Once the distribution of plagioclase compositions is obtained for a given sample, it can be compared to a simulated distribution of plagioclase compositions obtained under closed-system conditions using thermodynamic simulations. The guiding principle here is that if the bulk composition of the plutonic sample represents a liquid composition, then thermodynamic calculations should reproduce the mineral compositions (within the current limitations of the thermodynamic models). Assessment of appropriate storage conditions of the magma (pressure, fO₂, and water content) is necessary to generate accurate modeled phase compositions through the stages of melt evolution. Typically, thermodynamic models such as rhyolite-MELTS (Gualda et al., 2012) or Perple_X (Connolly, 2009) use Gibbs free energy minimization to compute equilibrium compositions.

We use the open source MELTS package provided online under the name xMELTS (https://gitlab.com/ENKI-portal/xMELTS) adapted to run in Matlab^® on Linux and Mac operating systems. We call the script MatMELTS, which can be provided on request. This script is capable of running a large number of calculations in a short amount of time. Different MELTS versions can be named (i.e., rhyolite_MELTS v1.x.x, pMELTS) for the main calculation modes (“batch” for equilibrium crystallization, “fractionate solids” for fractional crystallization and others) and for setting intensive (temperature, pressure) and extensive (composition, H₂O/CO₂ content, and oxygen fugacity) parameters.

We will show a series of thermodynamic simulations with the MatMELTS script (using rhyolite_MELTS version 1.2.x) where the initial conditions span different water contents (4 wt%, 5 wt%, and 6 wt%) at 2 kbar over a temperature range of 1100–700 °C using a fixed fo₂ buffer of FMQ +1 (for typical range of conditions for the Adamello rocks studied, see Marxer and Ulmer [2019]). Our goal is to compare the An distribution obtained with the SEM maps with outputs from simulations in batch and fractionate solid modes. Additionally, at crystallinities lower than 50 vol%, we assume that: (1) little to no phase separation occurs and (2) the system remains close to equilibrium. However, phase separation can occur as the rheological lock-up is reached (~50% of crystallinity; Vigneresse et al., 1996), and the system tends to depart from equilibrium. Therefore, we use a crystallinity threshold that switches from batch to fractional crystallization during the MatMELTs calculations. The switch takes the melt composition at a prescribed crystallinity from the batch simulations, which is then used as a starting composition for fractionation calculations. In this study, we use 40%, 50%, and 60% crystallinity (F_cryst = 1–F_melt, 40/60, 50/50, 60/40) and record the composition of the plagioclase population along the liquid lines of descent. Some results are presented in the main text, and a more exhaustive set of simulations can be found in File S4 (see ^{footnote 1}).

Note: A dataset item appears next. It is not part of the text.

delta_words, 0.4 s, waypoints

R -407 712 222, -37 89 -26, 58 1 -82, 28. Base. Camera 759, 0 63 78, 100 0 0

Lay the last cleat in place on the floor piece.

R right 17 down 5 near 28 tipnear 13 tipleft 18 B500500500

For the plutonic rocks, the GEOROC database provides 5958 mineral analyses within 615 plutonic bulk-rock samples. The occurrence and extent of disequilibrium between each mineral analysis with its respective bulk-rock host is tested using the methods described earlier (cf., Methods section). The global statistical result of the equilibrium test for all kinds of minerals explored (Fig. 2) indicates that 65% of the tabulated plutonic rocks in the database have over 90% of their respective mineral assemblages in disequilibrium. This result indicates that most of the plutonic rocks in the GEOROC database have either more evolved or less evolved minerals (see definitions in Testing Chemical Equilibrium between Bulk Rocks and Minerals section) than the host plutonic bulk-rock equilibrium compositions.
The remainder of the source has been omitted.